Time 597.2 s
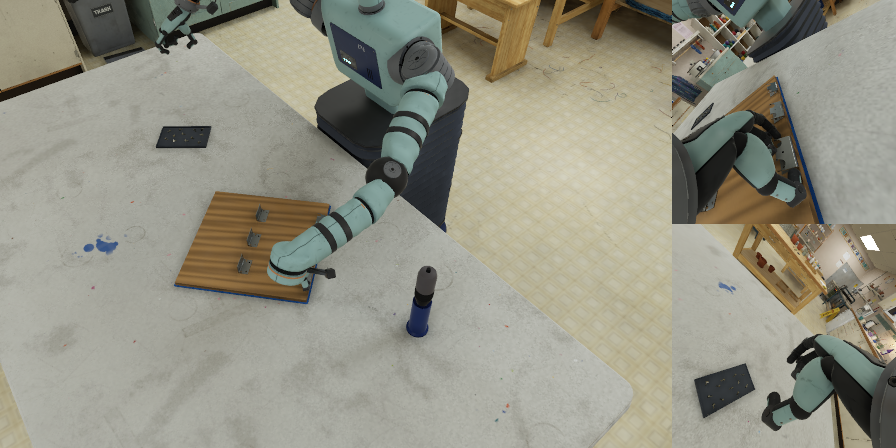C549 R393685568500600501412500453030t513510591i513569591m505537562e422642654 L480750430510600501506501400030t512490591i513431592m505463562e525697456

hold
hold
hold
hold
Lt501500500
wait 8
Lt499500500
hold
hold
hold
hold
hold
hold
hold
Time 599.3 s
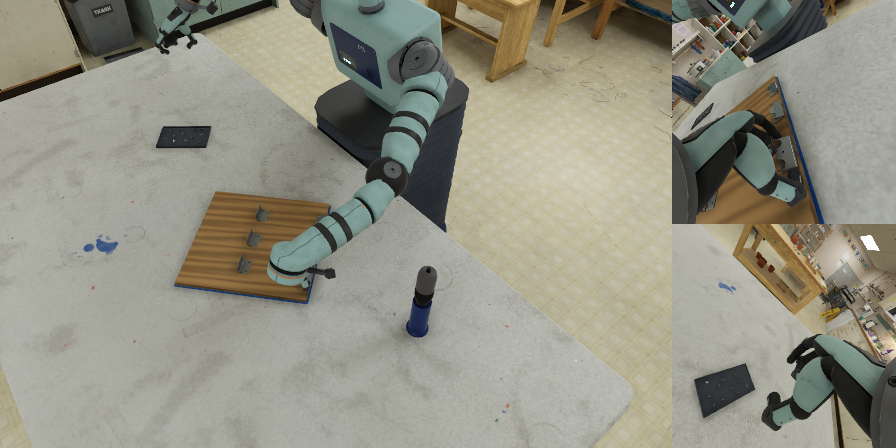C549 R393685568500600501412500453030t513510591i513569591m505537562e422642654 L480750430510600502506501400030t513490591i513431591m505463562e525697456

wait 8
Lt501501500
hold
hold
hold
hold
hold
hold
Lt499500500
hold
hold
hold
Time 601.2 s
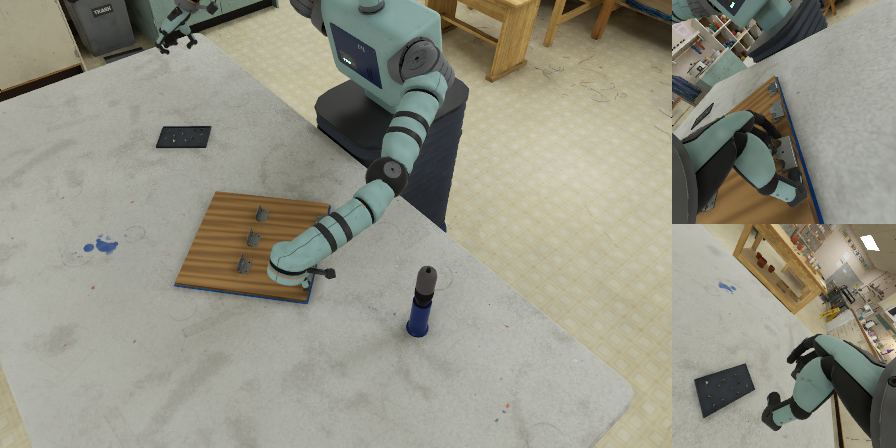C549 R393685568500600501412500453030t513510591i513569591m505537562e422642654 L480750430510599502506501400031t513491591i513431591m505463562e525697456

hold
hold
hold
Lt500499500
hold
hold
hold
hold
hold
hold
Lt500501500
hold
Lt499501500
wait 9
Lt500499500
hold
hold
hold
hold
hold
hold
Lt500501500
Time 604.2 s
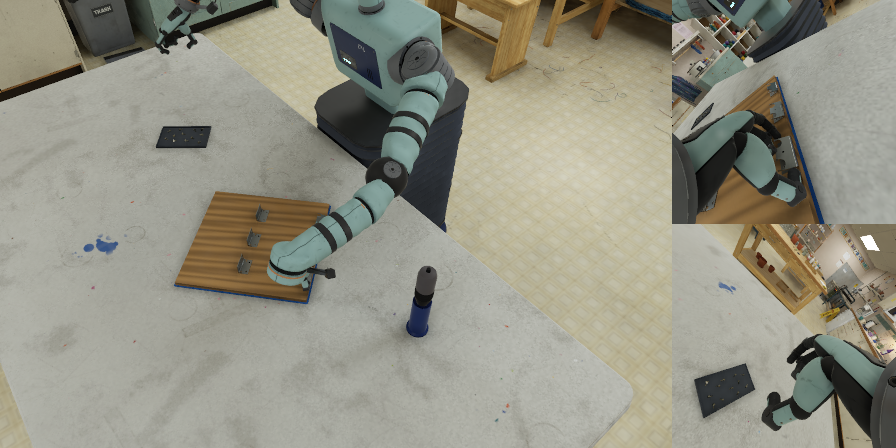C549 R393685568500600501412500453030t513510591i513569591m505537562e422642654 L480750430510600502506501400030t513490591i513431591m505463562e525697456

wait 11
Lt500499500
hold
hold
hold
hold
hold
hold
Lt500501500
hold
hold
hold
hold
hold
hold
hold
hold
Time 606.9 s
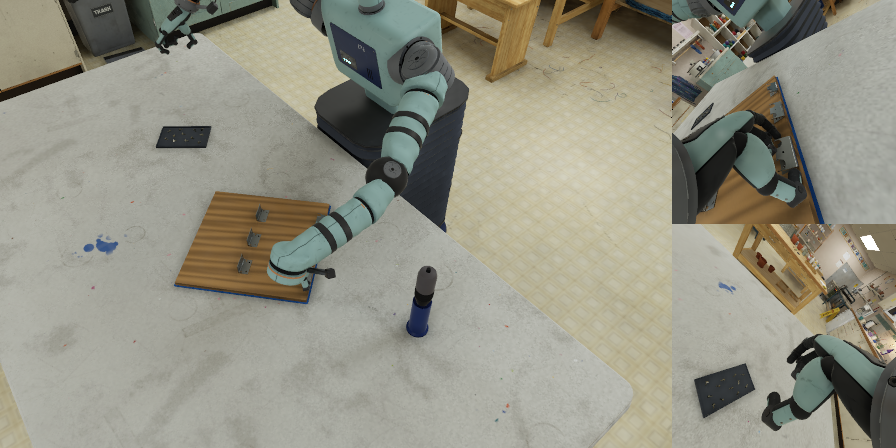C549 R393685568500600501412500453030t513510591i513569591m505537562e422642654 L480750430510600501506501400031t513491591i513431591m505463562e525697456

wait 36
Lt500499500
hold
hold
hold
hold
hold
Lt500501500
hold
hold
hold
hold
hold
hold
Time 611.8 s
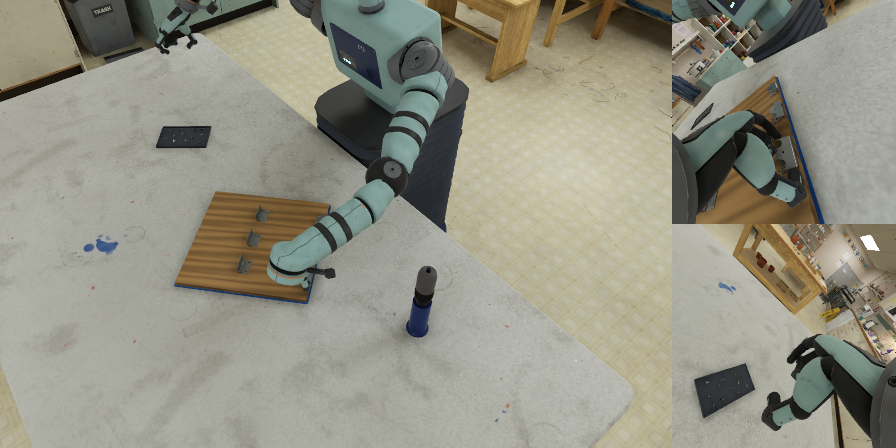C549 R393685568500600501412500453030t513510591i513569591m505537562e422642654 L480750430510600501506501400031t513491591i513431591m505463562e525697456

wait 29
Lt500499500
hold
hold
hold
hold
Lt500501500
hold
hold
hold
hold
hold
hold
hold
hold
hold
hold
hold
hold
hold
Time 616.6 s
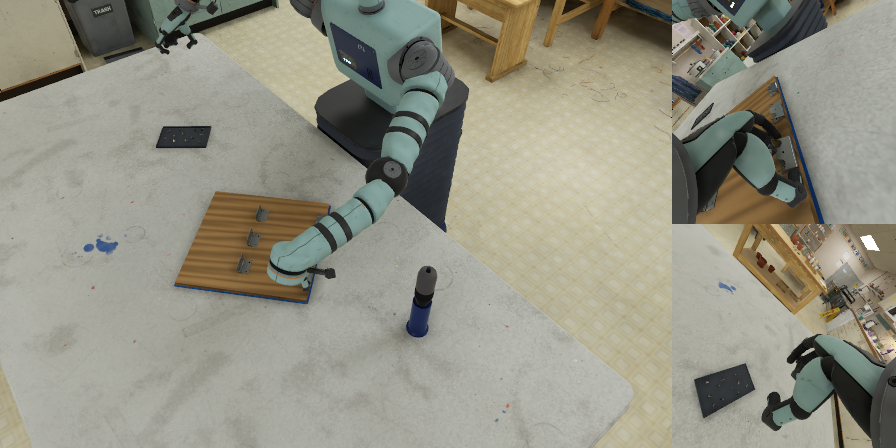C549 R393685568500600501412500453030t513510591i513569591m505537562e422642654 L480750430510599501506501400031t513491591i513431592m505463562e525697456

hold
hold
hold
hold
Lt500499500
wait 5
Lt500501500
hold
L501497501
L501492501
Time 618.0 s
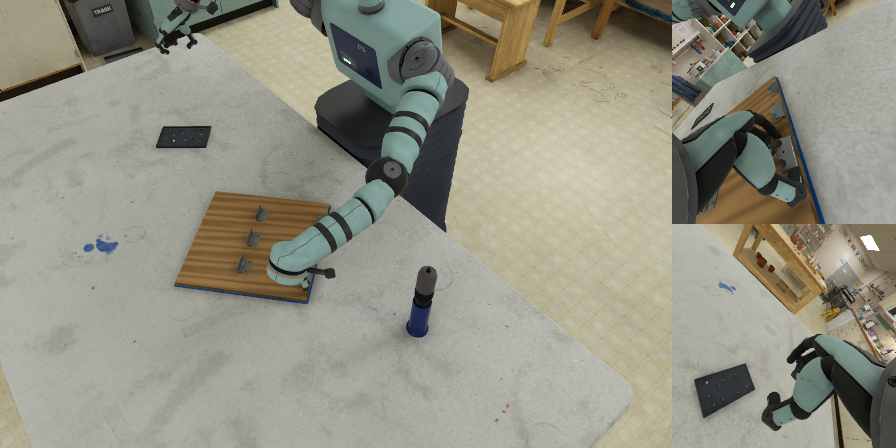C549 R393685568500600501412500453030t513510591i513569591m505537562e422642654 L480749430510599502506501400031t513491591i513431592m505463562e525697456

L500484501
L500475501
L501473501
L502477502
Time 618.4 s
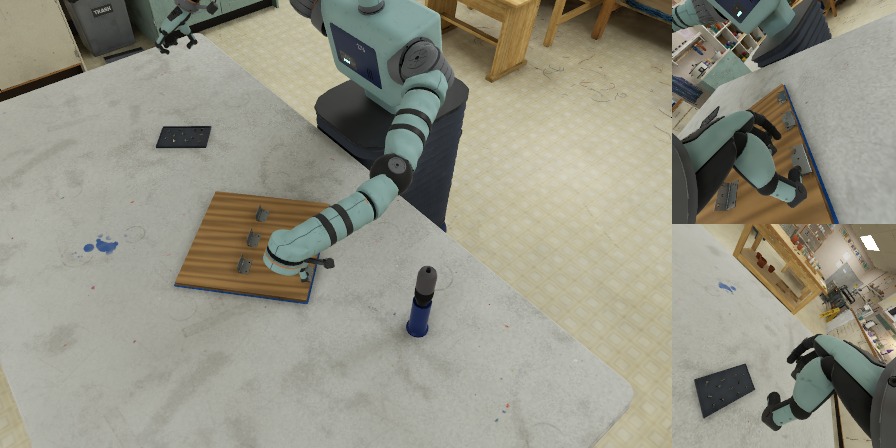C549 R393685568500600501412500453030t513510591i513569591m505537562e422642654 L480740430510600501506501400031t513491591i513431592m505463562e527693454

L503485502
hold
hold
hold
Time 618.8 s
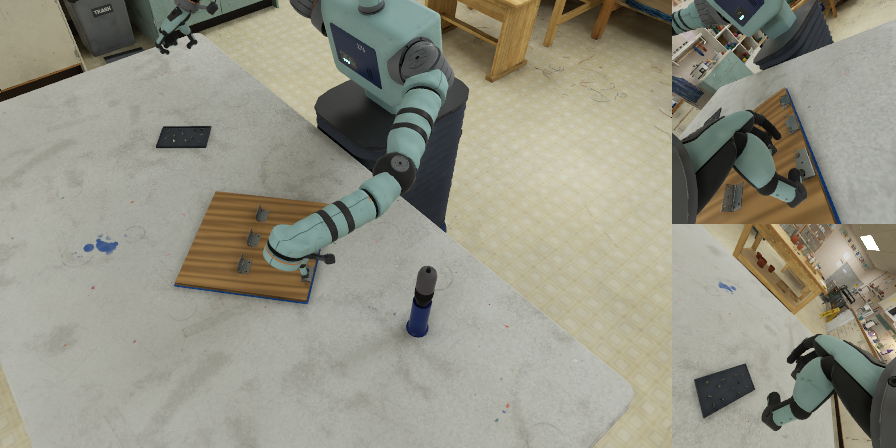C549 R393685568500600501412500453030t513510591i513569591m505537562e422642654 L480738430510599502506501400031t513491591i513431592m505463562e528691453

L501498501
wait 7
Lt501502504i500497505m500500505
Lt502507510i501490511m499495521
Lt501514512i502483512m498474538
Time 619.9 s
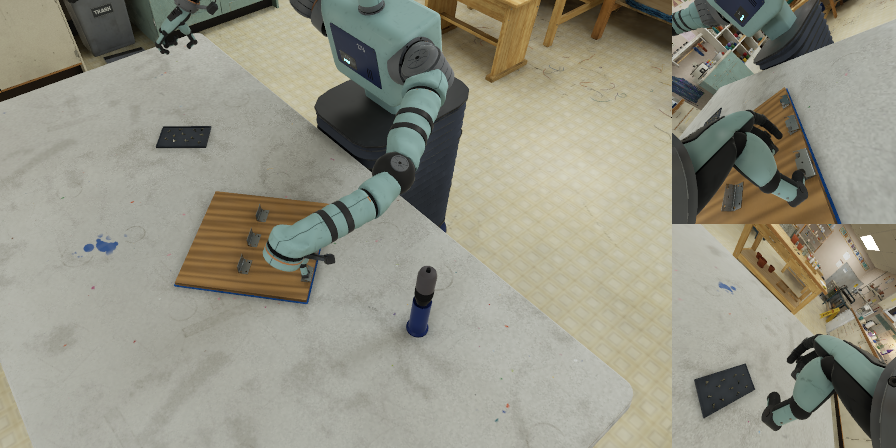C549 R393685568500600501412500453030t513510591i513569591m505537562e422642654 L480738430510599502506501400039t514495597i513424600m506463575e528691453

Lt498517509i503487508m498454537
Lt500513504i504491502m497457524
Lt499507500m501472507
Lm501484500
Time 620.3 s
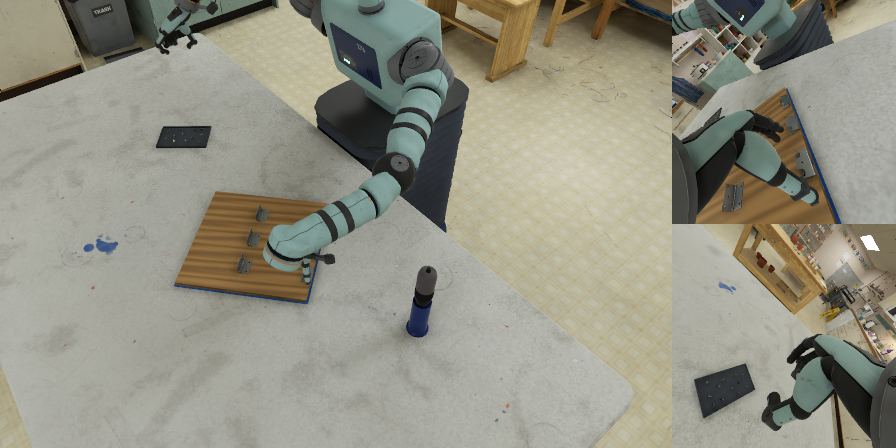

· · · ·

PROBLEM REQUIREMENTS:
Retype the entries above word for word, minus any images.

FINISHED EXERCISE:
Time 597.2 s
C549 R393685568500600501412500453030t513510591i513569591m505537562e422642654 L480750430510600501506501400030t512490591i513431592m505463562e525697456

hold
hold
hold
hold
Lt501500500
wait 8
Lt499500500
hold
hold
hold
hold
hold
hold
hold
Time 599.3 s
C549 R393685568500600501412500453030t513510591i513569591m505537562e422642654 L480750430510600502506501400030t513490591i513431591m505463562e525697456

wait 8
Lt501501500
hold
hold
hold
hold
hold
hold
Lt499500500
hold
hold
hold
Time 601.2 s
C549 R393685568500600501412500453030t513510591i513569591m505537562e422642654 L480750430510599502506501400031t513491591i513431591m505463562e525697456

hold
hold
hold
Lt500499500
hold
hold
hold
hold
hold
hold
Lt500501500
hold
Lt499501500
wait 9
Lt500499500
hold
hold
hold
hold
hold
hold
Lt500501500
Time 604.2 s
C549 R393685568500600501412500453030t513510591i513569591m505537562e422642654 L480750430510600502506501400030t513490591i513431591m505463562e525697456

wait 11
Lt500499500
hold
hold
hold
hold
hold
hold
Lt500501500
hold
hold
hold
hold
hold
hold
hold
hold
Time 606.9 s
C549 R393685568500600501412500453030t513510591i513569591m505537562e422642654 L480750430510600501506501400031t513491591i513431591m505463562e525697456

wait 36
Lt500499500
hold
hold
hold
hold
hold
Lt500501500
hold
hold
hold
hold
hold
hold
Time 611.8 s
C549 R393685568500600501412500453030t513510591i513569591m505537562e422642654 L480750430510600501506501400031t513491591i513431591m505463562e525697456

wait 29
Lt500499500
hold
hold
hold
hold
Lt500501500
hold
hold
hold
hold
hold
hold
hold
hold
hold
hold
hold
hold
hold
Time 616.6 s
C549 R393685568500600501412500453030t513510591i513569591m505537562e422642654 L480750430510599501506501400031t513491591i513431592m505463562e525697456

hold
hold
hold
hold
Lt500499500
wait 5
Lt500501500
hold
L501497501
L501492501
Time 618.0 s
C549 R393685568500600501412500453030t513510591i513569591m505537562e422642654 L480749430510599502506501400031t513491591i513431592m505463562e525697456

L500484501
L500475501
L501473501
L502477502
Time 618.4 s
C549 R393685568500600501412500453030t513510591i513569591m505537562e422642654 L480740430510600501506501400031t513491591i513431592m505463562e527693454

L503485502
hold
hold
hold
Time 618.8 s
C549 R393685568500600501412500453030t513510591i513569591m505537562e422642654 L480738430510599502506501400031t513491591i513431592m505463562e528691453

L501498501
wait 7
Lt501502504i500497505m500500505
Lt502507510i501490511m499495521
Lt501514512i502483512m498474538
Time 619.9 s
C549 R393685568500600501412500453030t513510591i513569591m505537562e422642654 L480738430510599502506501400039t514495597i513424600m506463575e528691453

Lt498517509i503487508m498454537
Lt500513504i504491502m497457524
Lt499507500m501472507
Lm501484500
Time 620.3 s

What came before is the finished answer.